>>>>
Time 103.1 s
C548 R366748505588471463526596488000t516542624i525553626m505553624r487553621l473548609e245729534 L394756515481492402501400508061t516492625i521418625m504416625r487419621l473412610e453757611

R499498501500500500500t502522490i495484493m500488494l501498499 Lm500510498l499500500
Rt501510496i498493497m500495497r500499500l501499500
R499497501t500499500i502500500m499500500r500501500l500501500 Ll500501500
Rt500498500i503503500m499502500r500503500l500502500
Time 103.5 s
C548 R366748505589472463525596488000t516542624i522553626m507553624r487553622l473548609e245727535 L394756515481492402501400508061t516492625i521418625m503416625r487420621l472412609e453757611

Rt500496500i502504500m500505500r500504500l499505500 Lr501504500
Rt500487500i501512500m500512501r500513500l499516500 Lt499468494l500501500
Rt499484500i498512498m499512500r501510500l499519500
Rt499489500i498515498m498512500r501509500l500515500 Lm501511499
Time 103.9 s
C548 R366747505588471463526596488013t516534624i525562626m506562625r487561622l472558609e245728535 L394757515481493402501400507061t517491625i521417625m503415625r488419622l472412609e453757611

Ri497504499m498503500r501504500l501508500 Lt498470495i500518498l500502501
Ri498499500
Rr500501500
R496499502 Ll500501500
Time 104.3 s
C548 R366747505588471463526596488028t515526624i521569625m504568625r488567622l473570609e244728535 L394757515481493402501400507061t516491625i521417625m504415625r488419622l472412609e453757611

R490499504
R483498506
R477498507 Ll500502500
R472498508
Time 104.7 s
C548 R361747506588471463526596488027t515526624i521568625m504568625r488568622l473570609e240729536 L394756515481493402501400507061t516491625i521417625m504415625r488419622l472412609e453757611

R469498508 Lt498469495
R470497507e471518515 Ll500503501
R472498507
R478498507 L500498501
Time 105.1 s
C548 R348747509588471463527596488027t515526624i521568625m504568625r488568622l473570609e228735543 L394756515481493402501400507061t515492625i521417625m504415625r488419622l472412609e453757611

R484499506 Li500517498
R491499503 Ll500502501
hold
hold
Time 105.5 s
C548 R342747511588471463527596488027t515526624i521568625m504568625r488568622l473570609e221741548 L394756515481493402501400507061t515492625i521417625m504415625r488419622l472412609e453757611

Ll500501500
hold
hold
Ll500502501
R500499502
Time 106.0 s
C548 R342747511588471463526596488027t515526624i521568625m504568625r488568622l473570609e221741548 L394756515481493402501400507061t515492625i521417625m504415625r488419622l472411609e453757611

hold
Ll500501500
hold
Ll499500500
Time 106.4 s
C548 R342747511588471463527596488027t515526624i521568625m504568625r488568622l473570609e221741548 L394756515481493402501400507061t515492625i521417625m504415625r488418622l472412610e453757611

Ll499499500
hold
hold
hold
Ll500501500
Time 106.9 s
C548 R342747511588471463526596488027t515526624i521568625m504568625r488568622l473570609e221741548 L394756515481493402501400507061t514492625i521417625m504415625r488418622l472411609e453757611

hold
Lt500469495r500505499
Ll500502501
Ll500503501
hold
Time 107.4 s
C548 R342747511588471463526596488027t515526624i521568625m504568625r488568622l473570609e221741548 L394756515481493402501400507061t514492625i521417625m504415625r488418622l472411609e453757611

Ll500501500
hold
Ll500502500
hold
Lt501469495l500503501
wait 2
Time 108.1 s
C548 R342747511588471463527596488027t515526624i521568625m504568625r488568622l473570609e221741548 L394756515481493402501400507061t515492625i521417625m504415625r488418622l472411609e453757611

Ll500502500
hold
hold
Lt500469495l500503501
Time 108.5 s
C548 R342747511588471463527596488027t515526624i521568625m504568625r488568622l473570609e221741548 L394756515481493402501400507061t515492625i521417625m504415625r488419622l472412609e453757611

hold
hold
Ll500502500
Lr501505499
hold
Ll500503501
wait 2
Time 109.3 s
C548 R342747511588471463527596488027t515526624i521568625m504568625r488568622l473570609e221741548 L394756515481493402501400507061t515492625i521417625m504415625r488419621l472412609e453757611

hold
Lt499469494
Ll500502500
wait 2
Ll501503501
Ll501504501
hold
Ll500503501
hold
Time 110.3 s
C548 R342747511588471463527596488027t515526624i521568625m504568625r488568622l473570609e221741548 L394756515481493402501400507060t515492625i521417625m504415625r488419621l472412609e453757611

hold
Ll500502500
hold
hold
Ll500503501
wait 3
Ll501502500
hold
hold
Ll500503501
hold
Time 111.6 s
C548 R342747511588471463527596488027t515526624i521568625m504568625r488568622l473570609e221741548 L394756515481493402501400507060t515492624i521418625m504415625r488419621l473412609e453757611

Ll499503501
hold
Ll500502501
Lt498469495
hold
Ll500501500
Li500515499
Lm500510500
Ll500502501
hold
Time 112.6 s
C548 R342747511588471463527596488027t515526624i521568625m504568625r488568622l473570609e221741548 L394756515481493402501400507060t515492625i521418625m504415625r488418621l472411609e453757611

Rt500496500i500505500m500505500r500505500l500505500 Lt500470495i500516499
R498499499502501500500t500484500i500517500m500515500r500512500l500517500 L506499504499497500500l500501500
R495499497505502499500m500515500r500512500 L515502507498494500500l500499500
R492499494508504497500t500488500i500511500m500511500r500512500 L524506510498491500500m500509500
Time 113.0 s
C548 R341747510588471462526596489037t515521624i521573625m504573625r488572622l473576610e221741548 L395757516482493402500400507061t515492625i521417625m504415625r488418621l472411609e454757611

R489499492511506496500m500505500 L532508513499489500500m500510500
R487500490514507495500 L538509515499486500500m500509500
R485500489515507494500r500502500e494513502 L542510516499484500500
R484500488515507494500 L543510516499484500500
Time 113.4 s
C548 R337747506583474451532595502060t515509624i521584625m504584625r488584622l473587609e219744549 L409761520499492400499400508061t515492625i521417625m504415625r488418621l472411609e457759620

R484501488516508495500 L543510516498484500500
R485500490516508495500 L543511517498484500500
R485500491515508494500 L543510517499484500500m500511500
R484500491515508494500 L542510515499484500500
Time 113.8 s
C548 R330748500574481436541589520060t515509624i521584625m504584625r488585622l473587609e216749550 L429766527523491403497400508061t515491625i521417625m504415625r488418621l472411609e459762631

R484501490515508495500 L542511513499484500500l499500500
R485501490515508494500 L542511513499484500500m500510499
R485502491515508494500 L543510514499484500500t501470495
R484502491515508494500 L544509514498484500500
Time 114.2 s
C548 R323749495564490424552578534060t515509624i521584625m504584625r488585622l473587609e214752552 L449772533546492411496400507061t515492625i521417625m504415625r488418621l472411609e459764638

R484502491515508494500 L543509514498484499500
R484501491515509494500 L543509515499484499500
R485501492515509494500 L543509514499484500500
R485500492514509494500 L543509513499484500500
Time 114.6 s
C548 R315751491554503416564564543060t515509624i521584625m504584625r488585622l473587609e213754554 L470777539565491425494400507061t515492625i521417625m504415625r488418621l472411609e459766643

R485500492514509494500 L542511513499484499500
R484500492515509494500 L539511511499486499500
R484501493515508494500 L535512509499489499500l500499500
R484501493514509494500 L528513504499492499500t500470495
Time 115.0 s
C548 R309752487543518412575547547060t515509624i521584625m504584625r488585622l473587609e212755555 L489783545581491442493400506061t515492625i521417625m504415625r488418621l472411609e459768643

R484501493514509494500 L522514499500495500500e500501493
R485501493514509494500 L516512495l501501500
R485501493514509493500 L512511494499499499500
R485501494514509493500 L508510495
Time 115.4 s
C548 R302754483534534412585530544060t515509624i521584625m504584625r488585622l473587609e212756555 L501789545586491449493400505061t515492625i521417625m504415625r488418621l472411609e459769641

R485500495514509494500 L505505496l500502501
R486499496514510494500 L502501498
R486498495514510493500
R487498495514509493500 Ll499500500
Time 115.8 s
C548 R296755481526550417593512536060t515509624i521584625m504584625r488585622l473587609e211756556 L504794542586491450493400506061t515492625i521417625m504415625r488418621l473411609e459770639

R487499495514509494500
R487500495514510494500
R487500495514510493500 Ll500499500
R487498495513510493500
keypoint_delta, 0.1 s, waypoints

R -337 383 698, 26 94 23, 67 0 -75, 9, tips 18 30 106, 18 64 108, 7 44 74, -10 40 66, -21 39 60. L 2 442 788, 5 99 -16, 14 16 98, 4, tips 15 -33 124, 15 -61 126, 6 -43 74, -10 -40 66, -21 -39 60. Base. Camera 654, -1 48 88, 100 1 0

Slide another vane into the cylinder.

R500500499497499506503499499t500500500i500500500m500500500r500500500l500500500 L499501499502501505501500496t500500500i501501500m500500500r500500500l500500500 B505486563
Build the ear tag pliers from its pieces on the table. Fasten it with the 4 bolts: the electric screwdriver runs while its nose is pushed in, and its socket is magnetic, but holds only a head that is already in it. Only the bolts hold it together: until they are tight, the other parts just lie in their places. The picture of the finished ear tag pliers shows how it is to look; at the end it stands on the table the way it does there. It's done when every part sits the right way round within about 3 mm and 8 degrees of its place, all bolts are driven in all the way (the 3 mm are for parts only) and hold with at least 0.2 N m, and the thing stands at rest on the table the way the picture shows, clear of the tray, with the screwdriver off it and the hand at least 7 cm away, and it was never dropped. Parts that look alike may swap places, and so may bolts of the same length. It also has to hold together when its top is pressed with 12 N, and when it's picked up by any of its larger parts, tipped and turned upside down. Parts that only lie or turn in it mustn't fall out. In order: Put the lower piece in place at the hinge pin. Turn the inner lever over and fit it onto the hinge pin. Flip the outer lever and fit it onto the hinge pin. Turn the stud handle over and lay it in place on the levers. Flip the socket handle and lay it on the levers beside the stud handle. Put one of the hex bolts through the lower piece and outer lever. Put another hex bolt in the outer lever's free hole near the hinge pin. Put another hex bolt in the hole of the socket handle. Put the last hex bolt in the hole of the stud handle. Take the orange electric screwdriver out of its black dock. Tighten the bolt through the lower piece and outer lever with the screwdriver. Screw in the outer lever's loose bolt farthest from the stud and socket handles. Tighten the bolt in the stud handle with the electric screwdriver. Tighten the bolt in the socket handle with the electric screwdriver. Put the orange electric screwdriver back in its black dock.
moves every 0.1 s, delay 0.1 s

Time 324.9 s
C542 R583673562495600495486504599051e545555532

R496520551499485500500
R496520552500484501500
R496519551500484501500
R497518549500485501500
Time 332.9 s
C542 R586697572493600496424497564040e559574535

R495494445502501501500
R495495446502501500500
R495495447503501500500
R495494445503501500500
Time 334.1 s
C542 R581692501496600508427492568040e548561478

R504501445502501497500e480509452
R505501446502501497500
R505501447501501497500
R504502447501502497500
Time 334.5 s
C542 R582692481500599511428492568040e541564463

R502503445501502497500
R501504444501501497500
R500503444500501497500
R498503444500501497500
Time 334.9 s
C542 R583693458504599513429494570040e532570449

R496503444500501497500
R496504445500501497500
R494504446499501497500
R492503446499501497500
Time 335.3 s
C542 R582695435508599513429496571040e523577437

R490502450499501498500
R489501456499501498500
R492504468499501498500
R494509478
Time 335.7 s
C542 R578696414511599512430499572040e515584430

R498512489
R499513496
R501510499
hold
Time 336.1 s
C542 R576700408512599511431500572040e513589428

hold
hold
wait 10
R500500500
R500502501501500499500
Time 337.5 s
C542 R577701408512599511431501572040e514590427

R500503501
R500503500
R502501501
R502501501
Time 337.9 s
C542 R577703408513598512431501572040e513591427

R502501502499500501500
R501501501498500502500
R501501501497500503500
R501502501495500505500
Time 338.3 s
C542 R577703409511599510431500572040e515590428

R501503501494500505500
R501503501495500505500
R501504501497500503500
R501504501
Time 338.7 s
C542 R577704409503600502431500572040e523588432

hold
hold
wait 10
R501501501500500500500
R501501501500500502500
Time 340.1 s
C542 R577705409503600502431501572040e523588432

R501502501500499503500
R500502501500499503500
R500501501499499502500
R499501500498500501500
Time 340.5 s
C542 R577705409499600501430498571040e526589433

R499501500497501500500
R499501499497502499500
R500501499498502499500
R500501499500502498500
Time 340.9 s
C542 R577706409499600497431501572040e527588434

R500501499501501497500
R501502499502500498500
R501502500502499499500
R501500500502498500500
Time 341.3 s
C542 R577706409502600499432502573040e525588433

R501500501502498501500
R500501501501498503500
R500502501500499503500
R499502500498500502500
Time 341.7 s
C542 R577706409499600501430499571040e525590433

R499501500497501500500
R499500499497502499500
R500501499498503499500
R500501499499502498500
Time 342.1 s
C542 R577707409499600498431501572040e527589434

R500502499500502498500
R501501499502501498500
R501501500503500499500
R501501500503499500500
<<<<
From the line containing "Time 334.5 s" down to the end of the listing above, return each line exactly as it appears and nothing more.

Time 334.5 s
C542 R582692481500599511428492568040e541564463

R502503445501502497500
R501504444501501497500
R500503444500501497500
R498503444500501497500
Time 334.9 s
C542 R583693458504599513429494570040e532570449

R496503444500501497500
R496504445500501497500
R494504446499501497500
R492503446499501497500
Time 335.3 s
C542 R582695435508599513429496571040e523577437

R490502450499501498500
R489501456499501498500
R492504468499501498500
R494509478
Time 335.7 s
C542 R578696414511599512430499572040e515584430

R498512489
R499513496
R501510499
hold
Time 336.1 s
C542 R576700408512599511431500572040e513589428

hold
hold
wait 10
R500500500
R500502501501500499500
Time 337.5 s
C542 R577701408512599511431501572040e514590427

R500503501
R500503500
R502501501
R502501501
Time 337.9 s
C542 R577703408513598512431501572040e513591427

R502501502499500501500
R501501501498500502500
R501501501497500503500
R501502501495500505500
Time 338.3 s
C542 R577703409511599510431500572040e515590428

R501503501494500505500
R501503501495500505500
R501504501497500503500
R501504501
Time 338.7 s
C542 R577704409503600502431500572040e523588432

hold
hold
wait 10
R501501501500500500500
R501501501500500502500
Time 340.1 s
C542 R577705409503600502431501572040e523588432

R501502501500499503500
R500502501500499503500
R500501501499499502500
R499501500498500501500
Time 340.5 s
C542 R577705409499600501430498571040e526589433

R499501500497501500500
R499501499497502499500
R500501499498502499500
R500501499500502498500
Time 340.9 s
C542 R577706409499600497431501572040e527588434

R500501499501501497500
R501502499502500498500
R501502500502499499500
R501500500502498500500
Time 341.3 s
C542 R577706409502600499432502573040e525588433

R501500501502498501500
R500501501501498503500
R500502501500499503500
R499502500498500502500
Time 341.7 s
C542 R577706409499600501430499571040e525590433

R499501500497501500500
R499500499497502499500
R500501499498503499500
R500501499499502498500
Time 342.1 s
C542 R577707409499600498431501572040e527589434

R500502499500502498500
R501501499502501498500
R501501500503500499500
R501501500503499500500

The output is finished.